Sudah sejak lama saya tidak merayakan pergantian tahun baru. Saya tidak ingat persisnya kapan, mungkin sejak sepuluh tahunan yang lalu. Namun momen pergantian tahun 2006 ke 2007 terasa sangat berkesan. Saya baru menyadari kalau hari itu adalah 31 Desember 2006 saat berjalan menuju Jamarat di Mina. Karena mengambil nafar tsani, saya berada di Mina selama 3 hari. Sambil berjalan menahan dinginnya udara gurun, tiba-tiba saya mendengar seorang jamaah yang menelepon keluarganya di Indonesia dan menyebut-nyebut tentang ramainya pergantian malam tahun baru. Saya baru tersadar kalau hari itu adalah malam terakhir di tahun 2006. Saya lihat ke atas, langit nampak bersih, tidak ada bintang, tidak ada nyala kembang api, tidak ada suara dar-der-dor bunyi petasan. Yang terdengar hanya guman orang bertakbir, tahlil dan tahmid menyebut kebesaranNya. Subhanallah.

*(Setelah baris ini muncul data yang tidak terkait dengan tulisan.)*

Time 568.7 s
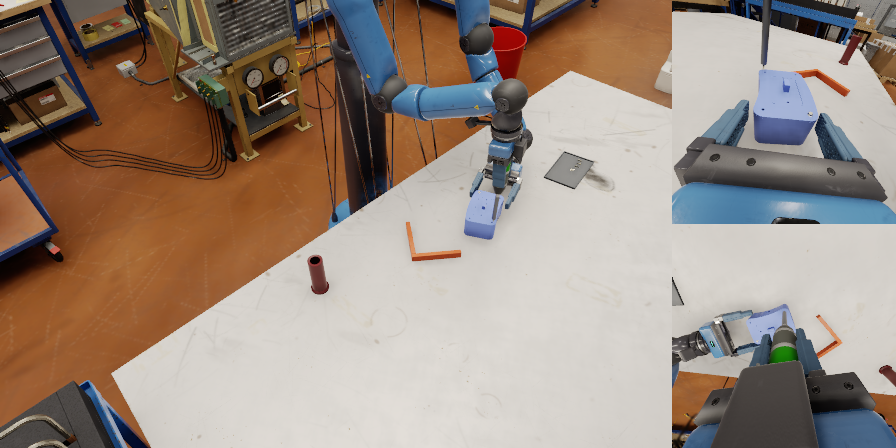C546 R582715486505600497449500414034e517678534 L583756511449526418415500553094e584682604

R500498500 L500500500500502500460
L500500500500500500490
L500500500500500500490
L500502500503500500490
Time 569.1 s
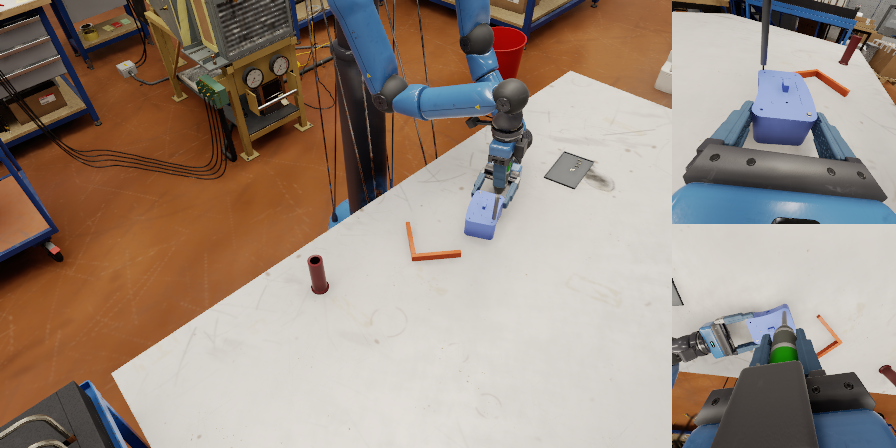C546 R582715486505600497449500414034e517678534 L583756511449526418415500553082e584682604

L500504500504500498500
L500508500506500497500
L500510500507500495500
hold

Saya berpikir mungkin karena tahun baru masehi maka tidak ada perayaan secara khusus. Siapa tahu yang dirayakan adalah pergantian tahun baru Hijriah dalam penanggalan Islam. Ternyata tidak juga. 1 Muharam 1428 H, bertepatan dengan saya melaksanakan tawaf wada’ atau tawaf perpisahan. Sejak pagi Mekkah mendung, sesekali turun gerimis. Setelah menyelesaikan tawaf tujuh putaran, sambil berjalan mundur dan memandangi Ka’bah yang agung itu air mata saya menderas. “Ya Rabb, izinkan saya untuk datang lagi dan lagi dan lagi ke rumahMu.” Menunggu berangkat ke Madinah, saya menyempatkan diri menyusuri pusat pertokoan sekitar Masjidil Haram, Grand Zam-Zam yang waktu itu masih soft opening tampak sepi, mungkin karena masih pagi. Hilton juga tidak terlalu ramai. Toko-toko lain tetap buka seperti biasa, tidak ada tanda-tanda kalau hari itu adalah tahun baru Hijriah.
Ya, ternyata memang tidak ada perayaan tahun baru di rumah Tuhan, karena tahun hanyalah deretan angka, yang terpenting adalah bekal yang harus disiapkan untuk tahun-tahun abadi setelahnya.